Turinawe had been in prayer and fasting for two weeks and had among others things presented his request for a wife to the Lord. After developing feelings for Nshabohurira, he went back to God to ask whether this was his answered prayer.
“I was excited to see him and grateful he had taken the time to show me where the cafe was. We also exchanged phone numbers on this day. My love for him grew with time as he consistently communicated via phone calls and messages,” Nshabohurira says.
After about two weeks of consistent communication, one Sunday, Turinawe took her out for lunch at a nearby restaurant. This was their first date.
“We shared a lot about our dreams and visions and realised we had common aspirations, especially when it came to ministering to the youth,” Turinawe says.
Four weeks later, Turinawe took Nshabohurira to a nearby resort and there, he proposed marriage.
“Although I was pleased, I asked for time to pray about it and thankfully, he was understanding and told me to take all the time I needed,” Nshabohurira says, adding that 10 days later, she gave a definite yes to her future husband.
“We were in love and attracted to each other but we had one commitment; no sex before marriage. We jointly set tough conditions for ourselves to keep our sexual purity. For instance, any violation would automatically lead to the end of the relationship. For example, there was no kissing or touching certain body parts. Only a peck was acceptable,” says Turinawe.
“On days when we could not control those strong urges, one of us would excuse themselves and literally ‘flee’ the scene and say bye on phone later. We also kept meeting in public places and I always dressed conservatively,” Nshabohurira says.
Being born again Christians, the couple maintained a discipline of joint prayer and fasting every Thursday. Here, they would pray for their relationship and future. They were also accountable to Christian fellowships they belonged to and opened up to some elders for help in their walk.
‘‘We kept our physical meetings objective, majorly focusing on planning for the future. We agreed on many things during our courtship such as the church to fellowship from, the desired number of children and how we would handle our finances, among others,” Turinawe recalls.
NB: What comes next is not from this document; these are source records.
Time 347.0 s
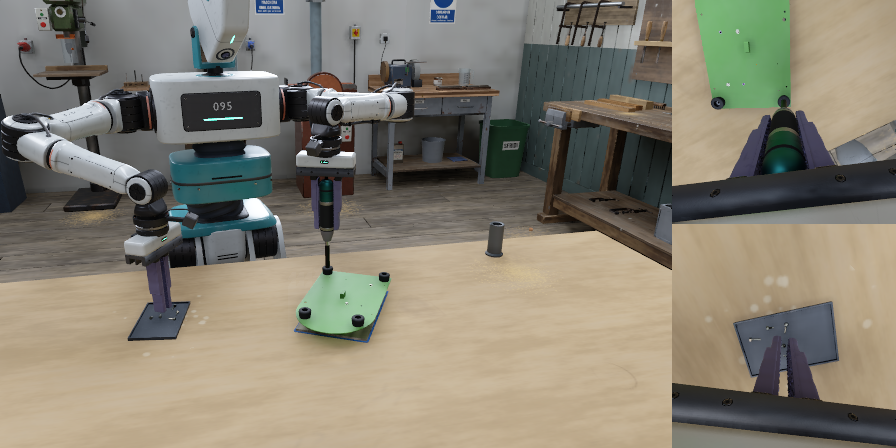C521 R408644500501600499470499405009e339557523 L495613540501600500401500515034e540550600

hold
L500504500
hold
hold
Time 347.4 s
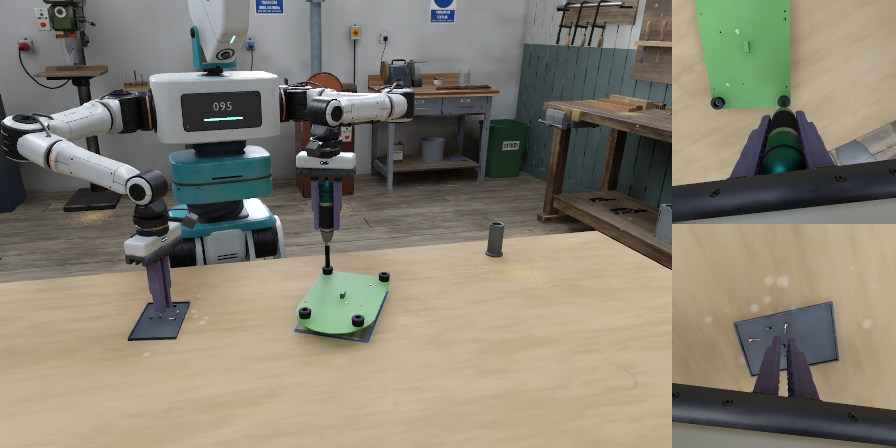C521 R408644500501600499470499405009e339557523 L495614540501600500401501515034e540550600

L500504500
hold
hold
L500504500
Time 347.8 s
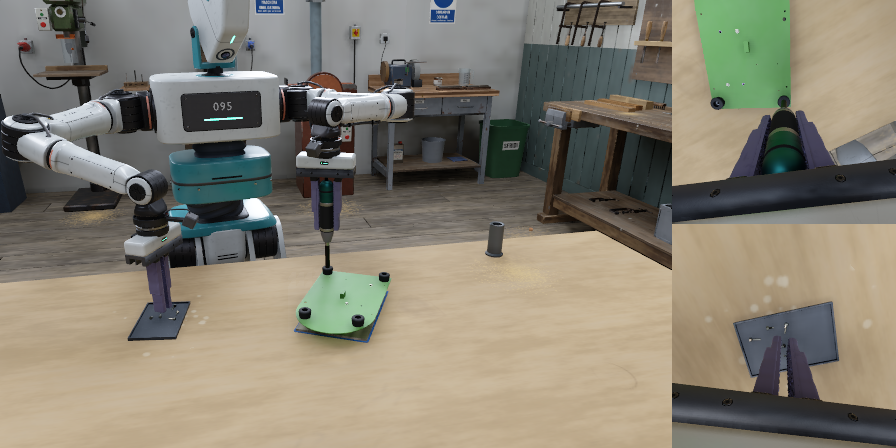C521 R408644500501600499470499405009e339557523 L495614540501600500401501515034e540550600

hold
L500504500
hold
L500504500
According to the couple, purity in a relationship is achievable and should be pursued passionately because it breeds trust in courtship and marriage and also honours God.
At the time, Turinawe worked as a secondary school teacher earning a meagre salary while Nshabohurira had just completed her medical internship.
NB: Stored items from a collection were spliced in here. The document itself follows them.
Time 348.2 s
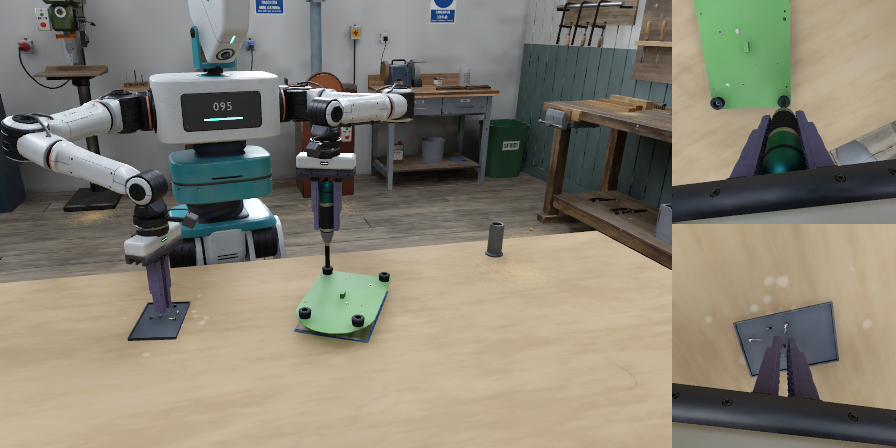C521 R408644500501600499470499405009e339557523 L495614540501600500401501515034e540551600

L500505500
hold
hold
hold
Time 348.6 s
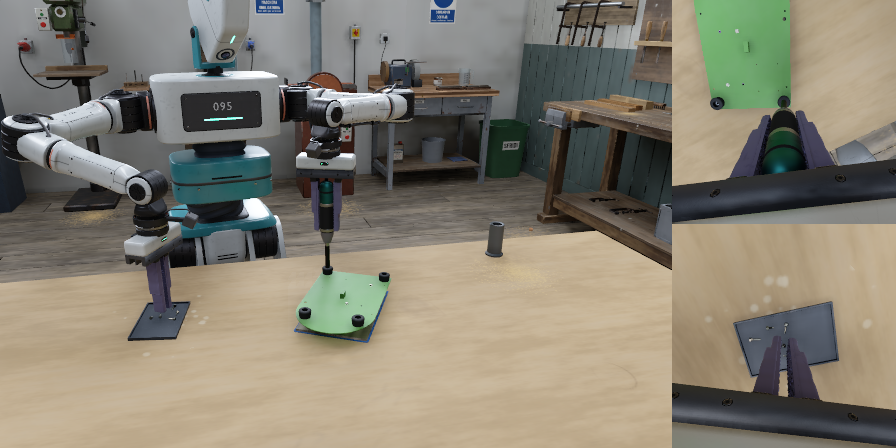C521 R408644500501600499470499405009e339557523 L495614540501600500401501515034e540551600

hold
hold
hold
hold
“However, we agreed to organise the ‘Kuhingira’ and wedding parties within our financial means. For Instance, our decoration for the wedding cost Shs300,000 and I only paid Shs100,000. We also used cars from our friends and made sure the reception venue was affordable. We knew that there was life after the wedding and thankfully, our parents and friends were supportive,” says Turinawe.
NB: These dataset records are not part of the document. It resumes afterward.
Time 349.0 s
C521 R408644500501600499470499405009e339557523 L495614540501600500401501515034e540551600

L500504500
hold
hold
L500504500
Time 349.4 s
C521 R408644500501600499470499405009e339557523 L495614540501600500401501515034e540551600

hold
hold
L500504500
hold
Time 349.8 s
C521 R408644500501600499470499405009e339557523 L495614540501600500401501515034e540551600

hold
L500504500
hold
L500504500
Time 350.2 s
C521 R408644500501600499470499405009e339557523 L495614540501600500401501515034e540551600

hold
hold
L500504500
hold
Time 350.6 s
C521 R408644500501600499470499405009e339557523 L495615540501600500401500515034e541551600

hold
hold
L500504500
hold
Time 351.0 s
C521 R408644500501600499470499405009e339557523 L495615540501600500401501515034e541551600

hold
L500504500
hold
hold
Nshabohurira introduced Turinawe first to her parents in April 2006 and later to the extended family at a Kuhingira in Karubanda, Muyebe, Ndorwa East.
Mr and Mrs Turinawe tied the knot at St Peter’s Cathedral Rugarama on March 24, 2007 and held a reception at Kirigime Guest House, Kabale Municipality.
The couple is blessed with three children; Jeremy Ayebare (13), Joel Nomwesigwa (11) and Nicole Natangaza (six).
“One month after the wedding, my wife got a job in Kampala while I stayed in Kabale,” says Turinawe.
Sometimes, Nshabohurira would leave Kabale in her nurse’s uniform and travel with the early morning bus to ensure that she arrives on time and ready to work.
“To reduce the strain, we agreed that one of us leaves their job. God helped us in a rather miraculous way that I got a transfer to Kabale on the very day I was supposed to hand in my resignation,” says Nshabohurira.
To advance their careers, Turinawe was able to become a licensed pharmacist and managing director at Palace care Pharmaceuticals. Nshabohurira has been supported to master in public health and is now the assistant district health officer, Mbarara District.
Their ministry to the youth continues to grow to include the marrieds and they offer premarital counselling at their home in Mbarara.